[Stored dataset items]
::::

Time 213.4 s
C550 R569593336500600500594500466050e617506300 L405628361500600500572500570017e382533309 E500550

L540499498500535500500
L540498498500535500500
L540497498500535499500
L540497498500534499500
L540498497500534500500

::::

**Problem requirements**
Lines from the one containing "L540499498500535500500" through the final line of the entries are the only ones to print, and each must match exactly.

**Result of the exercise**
L540499498500535500500
L540498498500535500500
L540497498500535499500
L540497498500534499500
L540498497500534500500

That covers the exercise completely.